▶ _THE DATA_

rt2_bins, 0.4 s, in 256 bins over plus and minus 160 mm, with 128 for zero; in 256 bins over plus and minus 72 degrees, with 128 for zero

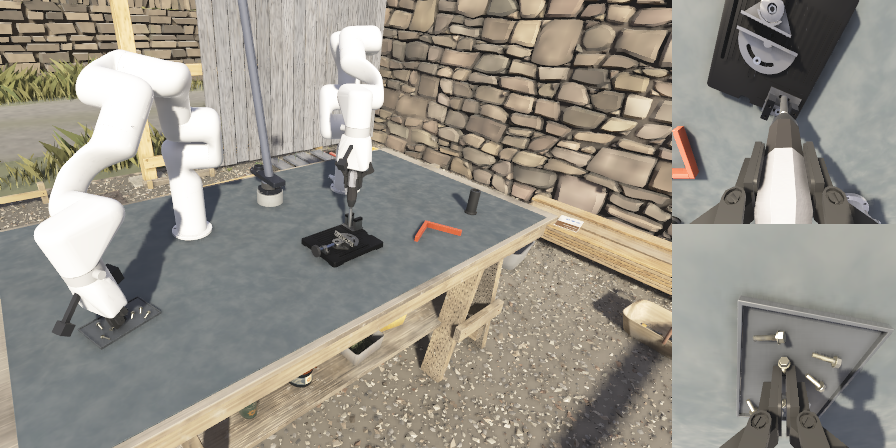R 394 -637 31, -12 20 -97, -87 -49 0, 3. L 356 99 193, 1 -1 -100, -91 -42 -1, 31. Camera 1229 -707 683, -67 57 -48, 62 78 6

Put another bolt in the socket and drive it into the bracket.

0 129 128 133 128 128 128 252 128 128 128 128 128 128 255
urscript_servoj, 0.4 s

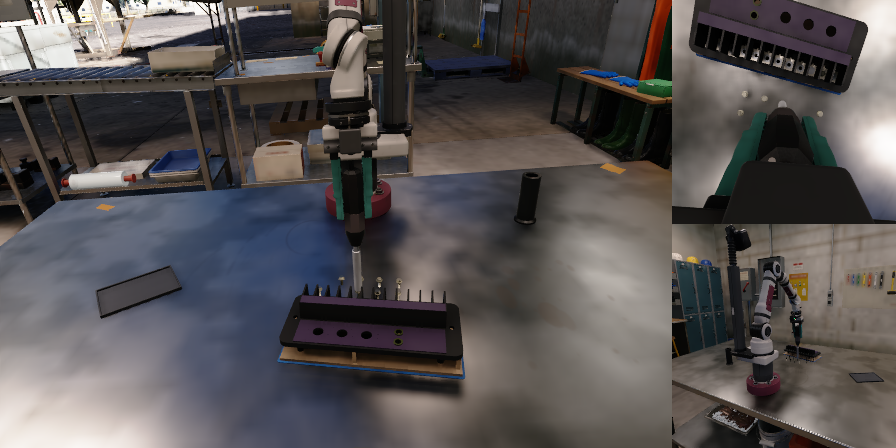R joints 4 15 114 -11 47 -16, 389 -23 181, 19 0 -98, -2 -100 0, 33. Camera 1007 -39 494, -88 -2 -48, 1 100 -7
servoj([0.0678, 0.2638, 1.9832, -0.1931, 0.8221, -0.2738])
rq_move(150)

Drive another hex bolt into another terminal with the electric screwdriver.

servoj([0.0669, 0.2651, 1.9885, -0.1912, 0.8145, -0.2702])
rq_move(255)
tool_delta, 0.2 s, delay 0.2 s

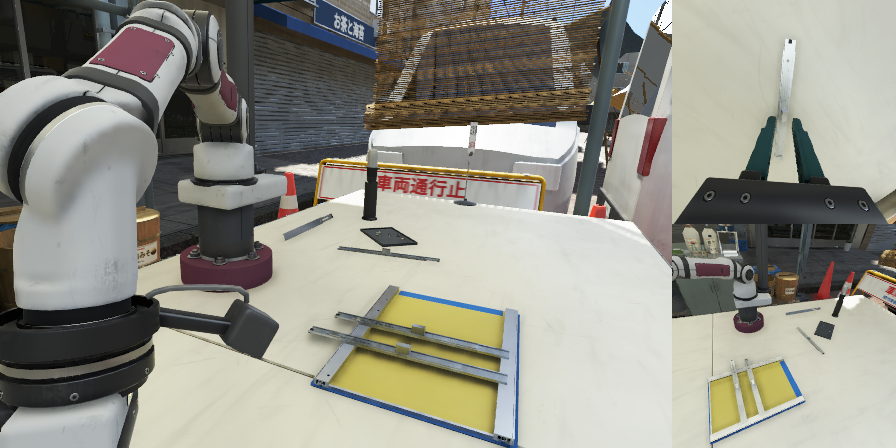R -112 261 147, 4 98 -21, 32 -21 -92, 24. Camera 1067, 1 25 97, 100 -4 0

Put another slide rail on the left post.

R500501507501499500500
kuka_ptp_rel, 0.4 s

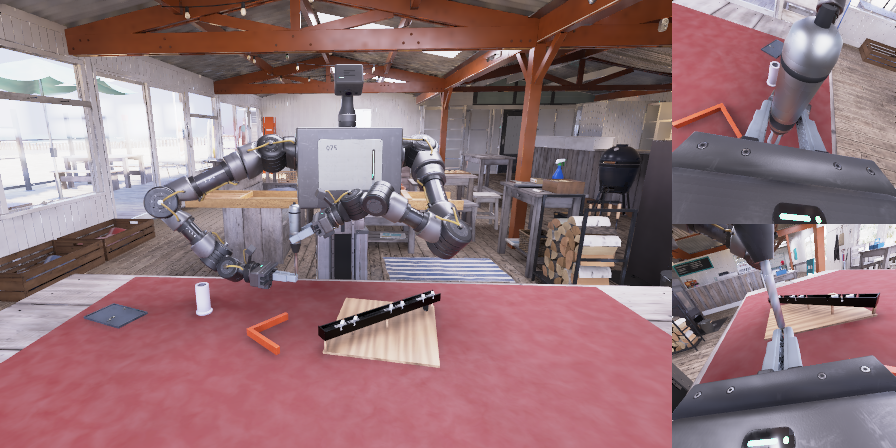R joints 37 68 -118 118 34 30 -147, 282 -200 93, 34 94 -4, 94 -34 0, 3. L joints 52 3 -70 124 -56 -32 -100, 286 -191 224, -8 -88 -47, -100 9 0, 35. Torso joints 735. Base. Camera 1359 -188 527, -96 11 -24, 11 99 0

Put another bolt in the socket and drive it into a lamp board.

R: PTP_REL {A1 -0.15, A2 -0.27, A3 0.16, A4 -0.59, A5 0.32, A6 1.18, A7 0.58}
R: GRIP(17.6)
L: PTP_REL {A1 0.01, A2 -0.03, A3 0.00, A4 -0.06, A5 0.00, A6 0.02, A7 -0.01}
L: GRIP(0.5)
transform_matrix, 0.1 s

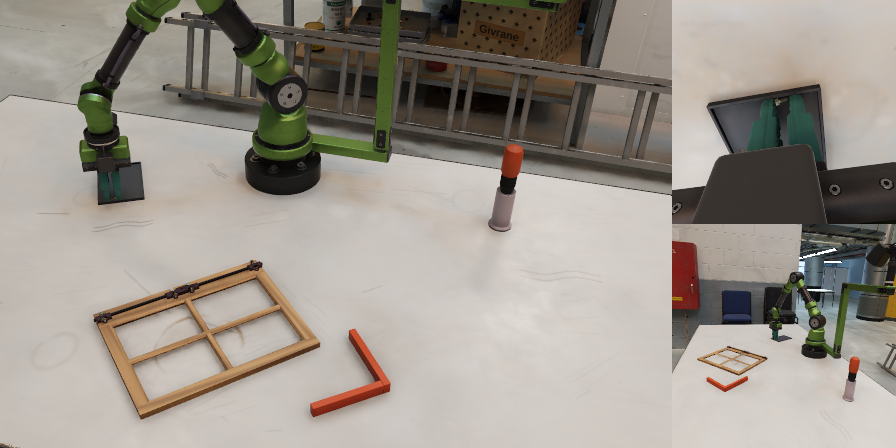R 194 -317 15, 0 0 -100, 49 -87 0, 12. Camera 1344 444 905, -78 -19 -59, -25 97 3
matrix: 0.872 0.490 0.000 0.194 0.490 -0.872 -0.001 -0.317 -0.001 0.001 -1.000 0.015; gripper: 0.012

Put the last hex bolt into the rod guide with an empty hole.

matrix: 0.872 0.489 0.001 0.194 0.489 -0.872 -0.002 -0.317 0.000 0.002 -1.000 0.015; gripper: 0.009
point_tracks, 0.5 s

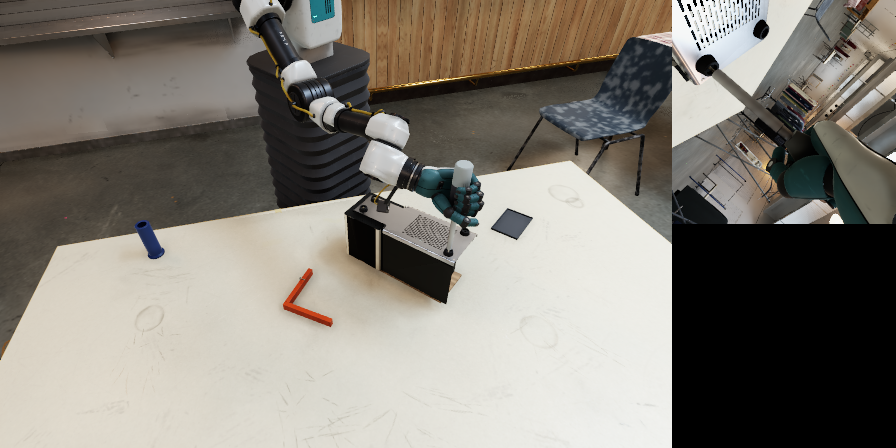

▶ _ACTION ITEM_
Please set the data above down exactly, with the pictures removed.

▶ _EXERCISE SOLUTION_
rt2_bins, 0.4 s, in 256 bins over plus and minus 160 mm, with 128 for zero; in 256 bins over plus and minus 72 degrees, with 128 for zero

R 394 -637 31, -12 20 -97, -87 -49 0, 3. L 356 99 193, 1 -1 -100, -91 -42 -1, 31. Camera 1229 -707 683, -67 57 -48, 62 78 6

Put another bolt in the socket and drive it into the bracket.

0 129 128 133 128 128 128 252 128 128 128 128 128 128 255
urscript_servoj, 0.4 s

R joints 4 15 114 -11 47 -16, 389 -23 181, 19 0 -98, -2 -100 0, 33. Camera 1007 -39 494, -88 -2 -48, 1 100 -7
servoj([0.0678, 0.2638, 1.9832, -0.1931, 0.8221, -0.2738])
rq_move(150)

Drive another hex bolt into another terminal with the electric screwdriver.

servoj([0.0669, 0.2651, 1.9885, -0.1912, 0.8145, -0.2702])
rq_move(255)
tool_delta, 0.2 s, delay 0.2 s

R -112 261 147, 4 98 -21, 32 -21 -92, 24. Camera 1067, 1 25 97, 100 -4 0

Put another slide rail on the left post.

R500501507501499500500
kuka_ptp_rel, 0.4 s

R joints 37 68 -118 118 34 30 -147, 282 -200 93, 34 94 -4, 94 -34 0, 3. L joints 52 3 -70 124 -56 -32 -100, 286 -191 224, -8 -88 -47, -100 9 0, 35. Torso joints 735. Base. Camera 1359 -188 527, -96 11 -24, 11 99 0

Put another bolt in the socket and drive it into a lamp board.

R: PTP_REL {A1 -0.15, A2 -0.27, A3 0.16, A4 -0.59, A5 0.32, A6 1.18, A7 0.58}
R: GRIP(17.6)
L: PTP_REL {A1 0.01, A2 -0.03, A3 0.00, A4 -0.06, A5 0.00, A6 0.02, A7 -0.01}
L: GRIP(0.5)
transform_matrix, 0.1 s

R 194 -317 15, 0 0 -100, 49 -87 0, 12. Camera 1344 444 905, -78 -19 -59, -25 97 3
matrix: 0.872 0.490 0.000 0.194 0.490 -0.872 -0.001 -0.317 -0.001 0.001 -1.000 0.015; gripper: 0.012

Put the last hex bolt into the rod guide with an empty hole.

matrix: 0.872 0.489 0.001 0.194 0.489 -0.872 -0.002 -0.317 0.000 0.002 -1.000 0.015; gripper: 0.009
point_tracks, 0.5 s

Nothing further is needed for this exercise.